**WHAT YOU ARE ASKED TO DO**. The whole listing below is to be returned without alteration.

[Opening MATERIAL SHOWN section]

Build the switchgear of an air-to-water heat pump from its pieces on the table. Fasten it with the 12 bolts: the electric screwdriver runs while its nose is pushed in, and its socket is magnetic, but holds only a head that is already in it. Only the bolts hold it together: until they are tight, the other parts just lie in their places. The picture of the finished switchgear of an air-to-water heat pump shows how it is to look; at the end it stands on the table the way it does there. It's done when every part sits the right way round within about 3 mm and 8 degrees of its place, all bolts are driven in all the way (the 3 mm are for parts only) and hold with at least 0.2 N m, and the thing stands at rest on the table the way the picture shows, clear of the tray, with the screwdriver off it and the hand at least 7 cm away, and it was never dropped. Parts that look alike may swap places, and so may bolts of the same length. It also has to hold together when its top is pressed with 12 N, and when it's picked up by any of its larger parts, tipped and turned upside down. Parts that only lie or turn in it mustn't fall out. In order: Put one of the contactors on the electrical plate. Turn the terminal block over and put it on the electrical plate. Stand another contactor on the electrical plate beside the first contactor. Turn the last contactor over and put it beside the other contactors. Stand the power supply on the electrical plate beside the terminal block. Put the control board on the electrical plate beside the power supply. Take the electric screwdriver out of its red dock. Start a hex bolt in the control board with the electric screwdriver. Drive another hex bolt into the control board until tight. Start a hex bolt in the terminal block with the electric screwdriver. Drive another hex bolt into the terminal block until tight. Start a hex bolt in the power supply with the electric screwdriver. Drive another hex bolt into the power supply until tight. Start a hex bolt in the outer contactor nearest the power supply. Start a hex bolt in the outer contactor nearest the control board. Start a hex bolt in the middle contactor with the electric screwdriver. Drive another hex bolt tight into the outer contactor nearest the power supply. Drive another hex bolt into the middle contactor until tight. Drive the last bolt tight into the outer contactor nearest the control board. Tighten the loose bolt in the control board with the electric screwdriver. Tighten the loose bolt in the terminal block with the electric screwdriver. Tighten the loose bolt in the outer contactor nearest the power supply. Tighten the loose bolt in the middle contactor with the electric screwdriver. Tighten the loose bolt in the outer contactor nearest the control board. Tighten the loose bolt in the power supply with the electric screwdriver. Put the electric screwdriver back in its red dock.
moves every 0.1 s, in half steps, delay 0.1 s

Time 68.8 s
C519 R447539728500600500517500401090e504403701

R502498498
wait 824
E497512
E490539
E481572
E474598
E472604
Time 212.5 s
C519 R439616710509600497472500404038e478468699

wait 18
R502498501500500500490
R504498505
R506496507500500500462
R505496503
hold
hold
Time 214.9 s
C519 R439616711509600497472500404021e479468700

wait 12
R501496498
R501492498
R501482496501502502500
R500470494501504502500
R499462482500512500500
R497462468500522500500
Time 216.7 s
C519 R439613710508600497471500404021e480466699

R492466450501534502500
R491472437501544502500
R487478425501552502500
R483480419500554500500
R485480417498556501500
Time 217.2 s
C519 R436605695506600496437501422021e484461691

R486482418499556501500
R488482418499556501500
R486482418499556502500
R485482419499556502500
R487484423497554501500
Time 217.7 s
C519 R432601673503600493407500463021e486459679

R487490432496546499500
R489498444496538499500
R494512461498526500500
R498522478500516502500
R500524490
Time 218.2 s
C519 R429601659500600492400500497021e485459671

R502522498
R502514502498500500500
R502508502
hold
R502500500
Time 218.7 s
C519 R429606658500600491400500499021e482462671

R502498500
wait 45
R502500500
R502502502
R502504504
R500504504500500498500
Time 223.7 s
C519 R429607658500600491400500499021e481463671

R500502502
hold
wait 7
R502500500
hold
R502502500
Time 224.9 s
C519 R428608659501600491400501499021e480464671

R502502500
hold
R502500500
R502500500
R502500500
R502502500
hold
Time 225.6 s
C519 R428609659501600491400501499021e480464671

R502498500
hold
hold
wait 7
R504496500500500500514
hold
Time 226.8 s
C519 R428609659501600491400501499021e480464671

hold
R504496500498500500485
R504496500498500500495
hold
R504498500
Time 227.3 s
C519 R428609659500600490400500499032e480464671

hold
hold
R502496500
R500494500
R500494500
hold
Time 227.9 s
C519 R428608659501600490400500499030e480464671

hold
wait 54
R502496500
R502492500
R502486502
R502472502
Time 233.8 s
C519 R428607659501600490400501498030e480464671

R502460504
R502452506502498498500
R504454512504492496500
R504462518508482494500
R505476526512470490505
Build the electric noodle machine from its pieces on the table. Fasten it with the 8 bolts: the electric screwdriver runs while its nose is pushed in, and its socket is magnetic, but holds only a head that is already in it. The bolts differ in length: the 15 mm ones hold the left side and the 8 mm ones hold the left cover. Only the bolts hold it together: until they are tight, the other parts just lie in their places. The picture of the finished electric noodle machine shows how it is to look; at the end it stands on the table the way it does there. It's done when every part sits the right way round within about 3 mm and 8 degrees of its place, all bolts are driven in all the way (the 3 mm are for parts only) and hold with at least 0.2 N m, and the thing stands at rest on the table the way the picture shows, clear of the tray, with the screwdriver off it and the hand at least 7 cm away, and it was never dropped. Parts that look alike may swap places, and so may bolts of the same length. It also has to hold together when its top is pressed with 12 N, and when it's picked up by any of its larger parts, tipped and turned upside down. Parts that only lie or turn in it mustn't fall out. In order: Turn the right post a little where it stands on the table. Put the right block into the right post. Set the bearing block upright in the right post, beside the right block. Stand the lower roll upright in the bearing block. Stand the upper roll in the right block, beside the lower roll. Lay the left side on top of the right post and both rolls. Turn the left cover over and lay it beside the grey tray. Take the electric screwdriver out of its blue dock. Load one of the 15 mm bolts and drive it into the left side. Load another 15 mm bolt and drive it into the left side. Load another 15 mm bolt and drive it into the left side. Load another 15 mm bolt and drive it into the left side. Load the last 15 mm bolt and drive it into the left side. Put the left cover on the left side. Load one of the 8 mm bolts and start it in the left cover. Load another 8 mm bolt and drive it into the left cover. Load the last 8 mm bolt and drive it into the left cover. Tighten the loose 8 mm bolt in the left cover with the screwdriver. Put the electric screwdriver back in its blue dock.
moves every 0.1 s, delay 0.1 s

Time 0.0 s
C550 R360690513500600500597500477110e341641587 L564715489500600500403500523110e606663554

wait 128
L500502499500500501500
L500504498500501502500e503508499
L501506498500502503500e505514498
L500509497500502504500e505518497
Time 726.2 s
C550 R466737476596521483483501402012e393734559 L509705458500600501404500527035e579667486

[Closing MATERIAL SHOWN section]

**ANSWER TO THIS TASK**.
Build the switchgear of an air-to-water heat pump from its pieces on the table. Fasten it with the 12 bolts: the electric screwdriver runs while its nose is pushed in, and its socket is magnetic, but holds only a head that is already in it. Only the bolts hold it together: until they are tight, the other parts just lie in their places. The picture of the finished switchgear of an air-to-water heat pump shows how it is to look; at the end it stands on the table the way it does there. It's done when every part sits the right way round within about 3 mm and 8 degrees of its place, all bolts are driven in all the way (the 3 mm are for parts only) and hold with at least 0.2 N m, and the thing stands at rest on the table the way the picture shows, clear of the tray, with the screwdriver off it and the hand at least 7 cm away, and it was never dropped. Parts that look alike may swap places, and so may bolts of the same length. It also has to hold together when its top is pressed with 12 N, and when it's picked up by any of its larger parts, tipped and turned upside down. Parts that only lie or turn in it mustn't fall out. In order: Put one of the contactors on the electrical plate. Turn the terminal block over and put it on the electrical plate. Stand another contactor on the electrical plate beside the first contactor. Turn the last contactor over and put it beside the other contactors. Stand the power supply on the electrical plate beside the terminal block. Put the control board on the electrical plate beside the power supply. Take the electric screwdriver out of its red dock. Start a hex bolt in the control board with the electric screwdriver. Drive another hex bolt into the control board until tight. Start a hex bolt in the terminal block with the electric screwdriver. Drive another hex bolt into the terminal block until tight. Start a hex bolt in the power supply with the electric screwdriver. Drive another hex bolt into the power supply until tight. Start a hex bolt in the outer contactor nearest the power supply. Start a hex bolt in the outer contactor nearest the control board. Start a hex bolt in the middle contactor with the electric screwdriver. Drive another hex bolt tight into the outer contactor nearest the power supply. Drive another hex bolt into the middle contactor until tight. Drive the last bolt tight into the outer contactor nearest the control board. Tighten the loose bolt in the control board with the electric screwdriver. Tighten the loose bolt in the terminal block with the electric screwdriver. Tighten the loose bolt in the outer contactor nearest the power supply. Tighten the loose bolt in the middle contactor with the electric screwdriver. Tighten the loose bolt in the outer contactor nearest the control board. Tighten the loose bolt in the power supply with the electric screwdriver. Put the electric screwdriver back in its red dock.
moves every 0.1 s, in half steps, delay 0.1 s

Time 68.8 s
C519 R447539728500600500517500401090e504403701

R502498498
wait 824
E497512
E490539
E481572
E474598
E472604
Time 212.5 s
C519 R439616710509600497472500404038e478468699

wait 18
R502498501500500500490
R504498505
R506496507500500500462
R505496503
hold
hold
Time 214.9 s
C519 R439616711509600497472500404021e479468700

wait 12
R501496498
R501492498
R501482496501502502500
R500470494501504502500
R499462482500512500500
R497462468500522500500
Time 216.7 s
C519 R439613710508600497471500404021e480466699

R492466450501534502500
R491472437501544502500
R487478425501552502500
R483480419500554500500
R485480417498556501500
Time 217.2 s
C519 R436605695506600496437501422021e484461691

R486482418499556501500
R488482418499556501500
R486482418499556502500
R485482419499556502500
R487484423497554501500
Time 217.7 s
C519 R432601673503600493407500463021e486459679

R487490432496546499500
R489498444496538499500
R494512461498526500500
R498522478500516502500
R500524490
Time 218.2 s
C519 R429601659500600492400500497021e485459671

R502522498
R502514502498500500500
R502508502
hold
R502500500
Time 218.7 s
C519 R429606658500600491400500499021e482462671

R502498500
wait 45
R502500500
R502502502
R502504504
R500504504500500498500
Time 223.7 s
C519 R429607658500600491400500499021e481463671

R500502502
hold
wait 7
R502500500
hold
R502502500
Time 224.9 s
C519 R428608659501600491400501499021e480464671

R502502500
hold
R502500500
R502500500
R502500500
R502502500
hold
Time 225.6 s
C519 R428609659501600491400501499021e480464671

R502498500
hold
hold
wait 7
R504496500500500500514
hold
Time 226.8 s
C519 R428609659501600491400501499021e480464671

hold
R504496500498500500485
R504496500498500500495
hold
R504498500
Time 227.3 s
C519 R428609659500600490400500499032e480464671

hold
hold
R502496500
R500494500
R500494500
hold
Time 227.9 s
C519 R428608659501600490400500499030e480464671

hold
wait 54
R502496500
R502492500
R502486502
R502472502
Time 233.8 s
C519 R428607659501600490400501498030e480464671

R502460504
R502452506502498498500
R504454512504492496500
R504462518508482494500
R505476526512470490505
Build the electric noodle machine from its pieces on the table. Fasten it with the 8 bolts: the electric screwdriver runs while its nose is pushed in, and its socket is magnetic, but holds only a head that is already in it. The bolts differ in length: the 15 mm ones hold the left side and the 8 mm ones hold the left cover. Only the bolts hold it together: until they are tight, the other parts just lie in their places. The picture of the finished electric noodle machine shows how it is to look; at the end it stands on the table the way it does there. It's done when every part sits the right way round within about 3 mm and 8 degrees of its place, all bolts are driven in all the way (the 3 mm are for parts only) and hold with at least 0.2 N m, and the thing stands at rest on the table the way the picture shows, clear of the tray, with the screwdriver off it and the hand at least 7 cm away, and it was never dropped. Parts that look alike may swap places, and so may bolts of the same length. It also has to hold together when its top is pressed with 12 N, and when it's picked up by any of its larger parts, tipped and turned upside down. Parts that only lie or turn in it mustn't fall out. In order: Turn the right post a little where it stands on the table. Put the right block into the right post. Set the bearing block upright in the right post, beside the right block. Stand the lower roll upright in the bearing block. Stand the upper roll in the right block, beside the lower roll. Lay the left side on top of the right post and both rolls. Turn the left cover over and lay it beside the grey tray. Take the electric screwdriver out of its blue dock. Load one of the 15 mm bolts and drive it into the left side. Load another 15 mm bolt and drive it into the left side. Load another 15 mm bolt and drive it into the left side. Load another 15 mm bolt and drive it into the left side. Load the last 15 mm bolt and drive it into the left side. Put the left cover on the left side. Load one of the 8 mm bolts and start it in the left cover. Load another 8 mm bolt and drive it into the left cover. Load the last 8 mm bolt and drive it into the left cover. Tighten the loose 8 mm bolt in the left cover with the screwdriver. Put the electric screwdriver back in its blue dock.
moves every 0.1 s, delay 0.1 s

Time 0.0 s
C550 R360690513500600500597500477110e341641587 L564715489500600500403500523110e606663554

wait 128
L500502499500500501500
L500504498500501502500e503508499
L501506498500502503500e505514498
L500509497500502504500e505518497
Time 726.2 s
C550 R466737476596521483483501402012e393734559 L509705458500600501404500527035e579667486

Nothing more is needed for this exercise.